« Gibraltar nous appartient !». C’est ce qu’ont scandé des fans du Leicester City Football Club le 12 avril dernier à Madrid, causant des troubles avant le match de l’UEFA Champions League qui s’est joué avec l’Atlético. Le Brexit a en effet ravivé le contentieux territorial vieux de plus de 300 ans(1) entre Londres et Madrid, alors que l’Union Européenne (UE) a annoncé que l’Espagne pourrait avoir un droit de veto sur le sort de Gibraltar dans le cas d’un accord final sur le départ du Royaume-Uni.

Au-delà de l’ironie du sort pour nombre de partisans du Brexit au Royaume-Uni, loin de se douter que cet acte – censé permettre à leurs yeux un regain de souveraineté – pourrait in fine nuire aux acquis hérités du « British Empire », le dilemme de Gibraltar dépasse la simple boutade entre deux anciennes puissances coloniales.
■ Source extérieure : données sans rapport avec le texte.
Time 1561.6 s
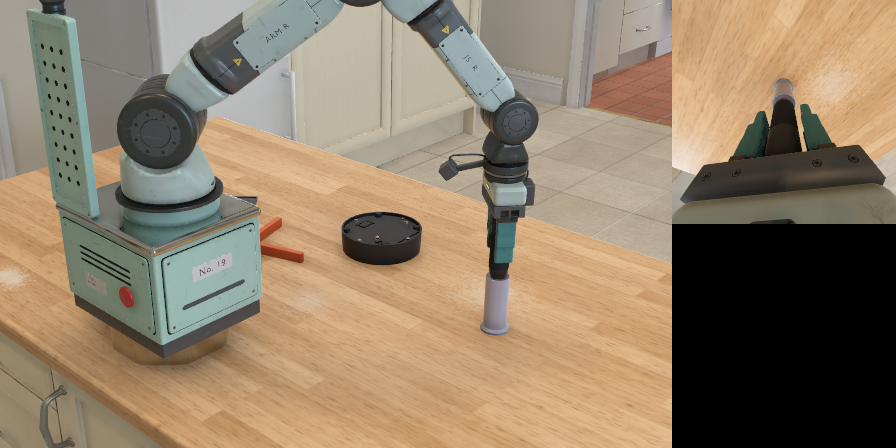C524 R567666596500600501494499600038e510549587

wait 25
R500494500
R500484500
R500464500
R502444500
Car aujourd’hui, l’identité des Gibraltariens est multiple, et les enjeux liés à ce petit bout de terre(2) sont de taille.

Parmi les spécificités des habitants du Rocher ? La langue qu’ils parlent, le llanito, un mélange étonnant d’anglais, de castillan, de maltais et d’autres influences. En outre, s’ils se sont exprimés lors d’un premier référendum en 1967 à 99% en faveur d’une souveraineté britannique, puis en 2002 à 98% contre une co-souveraineté avec l’Espagne, ils se sont prononcés à 96% en revanche l’an dernier pour rester au sein de l’UE. Un grand écart qui devient délicat à maintenir. Sur le plan économique, Gibraltar a considérablement bénéficié de l’accès au marché unique européen et de la libre circulation des personnes (7000 travailleurs espagnols s’y rendent chaque jour), sans oublier un système spécifique de faible taxation. Par ailleurs, stratégiquement parlant, le détroit de Gibraltar, lien unique entre l’océan Atlantique et la mer Méditerranée (et l’océan Indien via le canal de Suez), constitue l’un des points de passage maritime les plus importants au monde. Aussi, les tensions ont ainsi pu être telles qu’en 1969, l’Espagne franquiste avait décidé de fermer la frontière terrestre, contraignant habitants et marchandises à transiter par la mer ou les airs. Mais lorsque la jeune démocratie espagnole émet le souhait de rejoindre la Communauté Economique Européenne, le Royaume-Uni pose comme condition la réouverture de la frontière, obtenant gain de cause en 1985. Aujourd’hui, c’est l’Espagne de Mariano Rajoy qui espère tirer profit de sa position de force au sein de l’UE. En réaction, d’aucuns outre-Manche sont allés jusqu’à évoquer le cas de la guerre des Malouines, rappelant qu’il y a 35 ans « une autre femme première ministre » (Margaret Thatcher, ndlr) avait envoyé la flotte britannique en réponse au débarquement d’«une autre nation hispanophone» sur ces îles lointaines de l’Atlantique Sud(3).

Peu de ces esprits échauffés savent sans doute que le nom Gibraltar vient de l’arabe Jabal Tarek, la montagne de Tarek ; une appellation remontant à la conquête, en 711, du sud de la péninsule ibérique par le général Tarek Ibn Ziyad. Venu d’Afrique du Nord, le fin stratège berbère de l’armée omeyyade allait ainsi ouvrir le chapitre d’une Andalousie multiculturelle et prospère. Et peu d’entre eux savent sans doute que des tensions similaires existent en raison des enclaves espagnoles, au Maroc, de Ceuta et Melilla. Mais là, c’est probablement considéré comme une « autre » histoire. A tort.

 

(1)   Le rocher de Gibraltar est une possession britannique d’outre-mer depuis 1713, suite aux traités d’Utrecht entre l’Espagne et la Grande-Bretagne.
(2) La superficie de Gibraltar est de 6.5 km2 pour environ 33 000 habitants.
(3) Guerre des Malouines: conflit territorial ayant opposé du 2 avril au 14 juin 1982 l’Argentine au Royaume-Uni (victorieux) dans les îles Malouines, possession britannique depuis 1833.